Amateur golfers invited to tee off in the NorthNorth Korea will resume an annual amateur golf tournament in 2019 after a two-year hiatus as the country struggles to earn foreign exchange due to international sanctions.
Lupine Travel, a U.K.-based travel agency that sponsors the event, recently announced that the 2019 DPRK Amateur Golf Open will run from next Sept. 5 to 6 in Pyongyang.

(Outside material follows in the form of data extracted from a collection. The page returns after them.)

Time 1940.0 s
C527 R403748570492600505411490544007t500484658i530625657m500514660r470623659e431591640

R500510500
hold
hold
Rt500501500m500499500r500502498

DPRK is the acronym for North Korea’s official name, the Democratic People’s Republic of Korea.
The agency’s four-day tour packages for the golf tournament, which starts on Sept. 4 and ends on Sept. 7, begin from 999 euros ($1,130) and include train travel from Chinese cities, hotel accommodations, meals, guides, a tournament entry fee and a North Korean caddy.
Travelers without a North Korean visa will be required to pay an additional 50 euros, the company’s website explained.
“The event is open to all amateur golfers,” the website wrote, “except those with South Korean and U.S. passports.”
The tournament will be held at the Pyongyang Golf Complex, 27 kilometers (17 miles) from Pyongyang, the North’s capital, and no more than 40 people will be allowed to participate.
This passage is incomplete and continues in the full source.